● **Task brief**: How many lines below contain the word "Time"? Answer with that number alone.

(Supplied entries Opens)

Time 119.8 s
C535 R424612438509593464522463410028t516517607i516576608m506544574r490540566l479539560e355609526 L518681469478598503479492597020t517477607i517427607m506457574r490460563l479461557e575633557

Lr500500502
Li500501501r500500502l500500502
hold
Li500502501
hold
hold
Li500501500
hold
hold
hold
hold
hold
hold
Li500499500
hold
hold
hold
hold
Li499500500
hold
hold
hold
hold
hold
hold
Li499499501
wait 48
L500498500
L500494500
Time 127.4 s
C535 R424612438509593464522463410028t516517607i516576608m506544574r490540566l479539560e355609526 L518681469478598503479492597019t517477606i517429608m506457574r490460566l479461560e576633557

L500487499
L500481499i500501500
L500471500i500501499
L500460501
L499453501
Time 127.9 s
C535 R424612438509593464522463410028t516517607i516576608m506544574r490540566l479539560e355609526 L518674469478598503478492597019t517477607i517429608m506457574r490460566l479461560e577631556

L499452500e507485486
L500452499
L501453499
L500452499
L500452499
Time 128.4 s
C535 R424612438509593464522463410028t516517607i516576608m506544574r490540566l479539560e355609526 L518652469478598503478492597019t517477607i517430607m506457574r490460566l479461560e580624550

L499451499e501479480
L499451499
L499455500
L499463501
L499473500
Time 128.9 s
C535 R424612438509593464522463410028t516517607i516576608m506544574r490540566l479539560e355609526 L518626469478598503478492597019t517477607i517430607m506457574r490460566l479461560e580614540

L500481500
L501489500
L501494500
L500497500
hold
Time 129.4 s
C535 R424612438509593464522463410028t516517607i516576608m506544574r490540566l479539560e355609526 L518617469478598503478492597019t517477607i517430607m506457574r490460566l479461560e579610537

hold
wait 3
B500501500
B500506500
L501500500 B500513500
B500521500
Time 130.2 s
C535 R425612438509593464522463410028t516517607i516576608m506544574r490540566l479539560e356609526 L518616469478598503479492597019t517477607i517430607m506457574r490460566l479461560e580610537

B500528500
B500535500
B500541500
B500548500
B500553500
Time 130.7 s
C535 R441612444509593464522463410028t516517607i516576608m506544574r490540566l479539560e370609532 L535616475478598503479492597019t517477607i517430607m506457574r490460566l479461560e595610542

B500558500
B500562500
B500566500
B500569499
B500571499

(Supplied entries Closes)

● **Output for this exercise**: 8